Make sure it is the right way round! Pin 1 should be marked on the board. Switch on and check that the chip is not overheating or drawing excessive current. If left to overheat for more than a few seconds, the chip will probably be destroyed.

Connect an oscilloscope to the output. On power-up, there should be no output from MOT1. When the ‘Run’ button is pressed, the default output waveform with a 50% MSR should be observed, running at a frequency of about 30 Hz. The speed ‘Up’ and ‘Down’ buttons should be operated to ensure that the speed control stops at the minimum and maximum value, and does not roll over from zero to full speed in one step. Note that the program algorithm does not give an MSR of 100% or 0%, but stops one step short of the maximum and minimum. Since there are 255 steps altogether, the step size is less than 1%.

The circuit should also be tested for fail-safe operation, that is, no unplanned or potentially dangerous output is caused by an incorrect input operating sequence. In this case, operating both the ‘Up’ and ‘Down’ buttons together would be an erroneous input combination, which should result in no change in speed, because the increment and decrement operations cancel out.

Other examples of potential problems that would need to be considered are input switch bounce, variation in component performance (check specifications), dynamic operation of motor, minimum MSR required to make the motor run, and so on.
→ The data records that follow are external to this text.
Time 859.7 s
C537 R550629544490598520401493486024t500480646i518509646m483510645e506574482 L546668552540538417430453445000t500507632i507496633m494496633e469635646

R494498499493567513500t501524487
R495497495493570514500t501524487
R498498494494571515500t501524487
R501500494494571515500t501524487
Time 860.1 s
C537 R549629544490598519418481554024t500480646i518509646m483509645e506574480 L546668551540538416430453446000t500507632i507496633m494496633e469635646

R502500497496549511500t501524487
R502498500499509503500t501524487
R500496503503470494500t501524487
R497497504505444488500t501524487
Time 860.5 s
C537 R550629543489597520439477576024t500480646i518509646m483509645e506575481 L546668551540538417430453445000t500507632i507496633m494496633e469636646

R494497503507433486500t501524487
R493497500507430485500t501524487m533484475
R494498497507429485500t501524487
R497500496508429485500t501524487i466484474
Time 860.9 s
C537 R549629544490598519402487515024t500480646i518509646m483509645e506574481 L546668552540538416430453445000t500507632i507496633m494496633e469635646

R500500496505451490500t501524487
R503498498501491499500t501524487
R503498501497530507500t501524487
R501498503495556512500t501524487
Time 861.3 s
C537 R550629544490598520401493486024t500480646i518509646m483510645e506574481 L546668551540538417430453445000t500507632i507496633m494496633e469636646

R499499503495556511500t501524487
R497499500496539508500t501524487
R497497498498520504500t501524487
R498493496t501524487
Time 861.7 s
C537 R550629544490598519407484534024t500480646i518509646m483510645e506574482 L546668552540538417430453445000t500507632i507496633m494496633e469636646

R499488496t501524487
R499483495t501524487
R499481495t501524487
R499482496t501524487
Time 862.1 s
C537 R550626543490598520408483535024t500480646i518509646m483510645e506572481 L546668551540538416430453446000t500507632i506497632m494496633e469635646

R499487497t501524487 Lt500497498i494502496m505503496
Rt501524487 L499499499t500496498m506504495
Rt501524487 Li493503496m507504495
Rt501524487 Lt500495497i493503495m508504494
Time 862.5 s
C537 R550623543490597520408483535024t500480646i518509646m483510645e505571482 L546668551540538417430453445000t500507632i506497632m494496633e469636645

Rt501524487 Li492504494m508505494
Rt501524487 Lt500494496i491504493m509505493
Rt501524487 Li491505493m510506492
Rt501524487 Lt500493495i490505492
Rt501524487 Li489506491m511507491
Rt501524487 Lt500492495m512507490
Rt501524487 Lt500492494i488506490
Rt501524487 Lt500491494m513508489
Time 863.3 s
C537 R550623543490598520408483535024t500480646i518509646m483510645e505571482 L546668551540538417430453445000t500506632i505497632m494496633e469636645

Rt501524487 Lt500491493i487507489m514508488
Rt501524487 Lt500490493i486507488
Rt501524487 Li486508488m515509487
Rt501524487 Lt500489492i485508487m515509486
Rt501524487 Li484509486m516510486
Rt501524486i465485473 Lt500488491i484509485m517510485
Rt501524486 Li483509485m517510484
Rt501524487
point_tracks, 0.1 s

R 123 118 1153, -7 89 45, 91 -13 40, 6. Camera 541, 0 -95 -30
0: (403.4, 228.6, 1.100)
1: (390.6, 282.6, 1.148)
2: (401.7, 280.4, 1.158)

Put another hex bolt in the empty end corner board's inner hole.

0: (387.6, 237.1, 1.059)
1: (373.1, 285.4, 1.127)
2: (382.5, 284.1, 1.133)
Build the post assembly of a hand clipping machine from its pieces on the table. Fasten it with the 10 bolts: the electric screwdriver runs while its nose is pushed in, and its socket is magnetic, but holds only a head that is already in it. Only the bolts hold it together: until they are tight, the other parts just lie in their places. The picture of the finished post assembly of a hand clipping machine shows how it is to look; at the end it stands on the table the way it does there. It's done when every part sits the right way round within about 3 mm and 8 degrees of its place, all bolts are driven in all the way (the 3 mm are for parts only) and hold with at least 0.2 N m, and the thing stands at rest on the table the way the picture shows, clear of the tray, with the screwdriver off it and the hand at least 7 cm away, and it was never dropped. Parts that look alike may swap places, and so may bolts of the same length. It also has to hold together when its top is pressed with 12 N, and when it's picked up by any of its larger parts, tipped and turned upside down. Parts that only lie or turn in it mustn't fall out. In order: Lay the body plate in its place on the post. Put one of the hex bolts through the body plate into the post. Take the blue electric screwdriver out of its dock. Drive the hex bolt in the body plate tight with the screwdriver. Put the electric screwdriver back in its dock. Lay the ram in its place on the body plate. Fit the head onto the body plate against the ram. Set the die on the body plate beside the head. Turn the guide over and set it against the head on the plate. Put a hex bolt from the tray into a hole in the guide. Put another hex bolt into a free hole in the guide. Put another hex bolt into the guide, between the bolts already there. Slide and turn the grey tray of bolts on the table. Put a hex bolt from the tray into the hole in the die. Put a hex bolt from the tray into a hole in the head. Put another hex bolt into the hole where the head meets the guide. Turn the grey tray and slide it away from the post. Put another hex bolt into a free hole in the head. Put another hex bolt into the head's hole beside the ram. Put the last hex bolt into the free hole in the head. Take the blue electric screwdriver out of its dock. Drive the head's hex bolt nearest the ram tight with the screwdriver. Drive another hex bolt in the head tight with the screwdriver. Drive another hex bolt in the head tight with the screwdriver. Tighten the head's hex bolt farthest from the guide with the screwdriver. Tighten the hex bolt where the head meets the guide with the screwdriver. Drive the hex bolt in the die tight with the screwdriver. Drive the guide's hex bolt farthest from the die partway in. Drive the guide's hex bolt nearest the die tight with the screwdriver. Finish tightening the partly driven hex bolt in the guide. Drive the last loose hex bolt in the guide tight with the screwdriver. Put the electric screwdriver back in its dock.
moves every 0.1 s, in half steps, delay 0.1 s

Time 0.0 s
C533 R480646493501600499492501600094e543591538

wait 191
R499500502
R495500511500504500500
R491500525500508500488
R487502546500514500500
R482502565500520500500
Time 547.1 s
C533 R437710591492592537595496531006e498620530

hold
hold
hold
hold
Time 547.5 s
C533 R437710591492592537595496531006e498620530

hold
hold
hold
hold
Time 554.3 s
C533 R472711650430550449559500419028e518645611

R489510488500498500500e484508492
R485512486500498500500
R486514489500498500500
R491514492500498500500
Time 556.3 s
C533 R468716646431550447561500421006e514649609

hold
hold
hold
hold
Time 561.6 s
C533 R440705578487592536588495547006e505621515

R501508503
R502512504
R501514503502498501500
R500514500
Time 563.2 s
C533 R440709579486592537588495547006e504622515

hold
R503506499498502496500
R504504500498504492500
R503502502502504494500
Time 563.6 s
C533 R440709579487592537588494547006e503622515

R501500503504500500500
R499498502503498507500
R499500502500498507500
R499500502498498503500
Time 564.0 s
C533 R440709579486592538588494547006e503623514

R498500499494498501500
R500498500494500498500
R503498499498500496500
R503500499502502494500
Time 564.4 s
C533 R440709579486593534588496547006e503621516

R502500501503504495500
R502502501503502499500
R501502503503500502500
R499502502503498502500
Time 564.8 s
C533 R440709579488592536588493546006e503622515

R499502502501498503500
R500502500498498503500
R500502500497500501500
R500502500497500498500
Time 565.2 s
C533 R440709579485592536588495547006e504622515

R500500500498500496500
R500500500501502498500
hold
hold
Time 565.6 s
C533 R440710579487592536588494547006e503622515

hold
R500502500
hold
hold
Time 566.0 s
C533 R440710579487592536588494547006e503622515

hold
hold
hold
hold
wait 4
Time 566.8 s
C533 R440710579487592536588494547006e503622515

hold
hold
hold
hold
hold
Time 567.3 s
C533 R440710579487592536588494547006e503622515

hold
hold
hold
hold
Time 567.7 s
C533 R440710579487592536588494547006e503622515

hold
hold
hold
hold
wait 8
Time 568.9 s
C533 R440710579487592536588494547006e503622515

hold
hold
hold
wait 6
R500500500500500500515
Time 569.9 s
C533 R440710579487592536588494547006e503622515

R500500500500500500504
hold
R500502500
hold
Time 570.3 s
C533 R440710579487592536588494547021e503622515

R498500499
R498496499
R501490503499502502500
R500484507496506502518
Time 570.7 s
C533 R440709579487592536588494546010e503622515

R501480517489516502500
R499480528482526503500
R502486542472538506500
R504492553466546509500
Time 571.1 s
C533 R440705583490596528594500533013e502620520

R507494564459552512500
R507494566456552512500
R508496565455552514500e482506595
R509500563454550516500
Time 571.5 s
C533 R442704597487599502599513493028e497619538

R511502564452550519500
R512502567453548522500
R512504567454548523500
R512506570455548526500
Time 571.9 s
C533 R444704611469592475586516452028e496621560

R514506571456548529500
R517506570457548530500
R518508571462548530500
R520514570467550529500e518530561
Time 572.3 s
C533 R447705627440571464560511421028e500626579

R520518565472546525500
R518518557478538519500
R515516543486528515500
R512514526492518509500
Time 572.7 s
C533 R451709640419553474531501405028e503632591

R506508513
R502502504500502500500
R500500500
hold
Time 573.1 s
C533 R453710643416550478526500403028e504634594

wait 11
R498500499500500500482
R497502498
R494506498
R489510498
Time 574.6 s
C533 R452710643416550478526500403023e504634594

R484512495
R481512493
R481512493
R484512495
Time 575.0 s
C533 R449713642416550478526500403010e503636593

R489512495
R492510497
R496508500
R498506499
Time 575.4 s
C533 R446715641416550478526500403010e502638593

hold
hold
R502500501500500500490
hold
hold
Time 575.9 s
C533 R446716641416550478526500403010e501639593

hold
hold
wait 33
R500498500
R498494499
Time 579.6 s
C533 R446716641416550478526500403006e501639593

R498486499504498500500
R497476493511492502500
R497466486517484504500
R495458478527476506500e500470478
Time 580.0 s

Complex applications are likely to have more potentially incorrect input conditions and component-related problems, but the test schedule should ideally anticipate all possible fault modes (not easy!). If the circuit is being produced on a commercial basis, a formal test schedule would be needed, and the performance certificated as being correct to the product specification.

A basic test schedule for the MOT1 program running in a PIC 16F84A has already been outlined for the simulator test in Table 9.2, and this can be adapted for hardware testing. Additional documentation should be prepared according to circumstances (education, commercial, research) to provide the application user or product customer with the relevant information on using the system.

1. Explain briefly the difference between syntax and logical program errors, and how they are detected. (4)

2. How are the following used in program debugging: single stepping, breakpoint, pin stimulus, watch window? (4)

3. An instruction in the program memory listing appears as follows:

0005 1A05 start btfsc 0x5,0x4

Explain the meaning of each of the six elements in the line, such that its correct effect can be predicted when debugging. (6)

4. State two advantages of interactive debugging using Proteus VSM. (2)

5. State two checks to be carried out before powering up a new prototype microcontroller board. (4)

1. (a) In MPLAB, open a source file edit window, enter or download the source code for MOT1 and assemble it using the Quickbuild option. Note any error messages generated. If the program assembles correctly first time, put some deliberate errors in the source code and inspect the error messages.

(b) In MPLAB, create a project MOT1, assign MOT1.ASM to the project, reassemble and test the program using scheduled inputs as described in Section 9.2.5.

2. (a) Design an application for the LPC demo board with 16F690 to control the brightness of

an LED using PWM. When the input button is pressed, the LED should increase in brightness up to a maximum and then reduce back to the minimum, so that it can be stopped at any point by releasing the button. Demonstrate correct operation in MPLAB using an asynchronous stimulus.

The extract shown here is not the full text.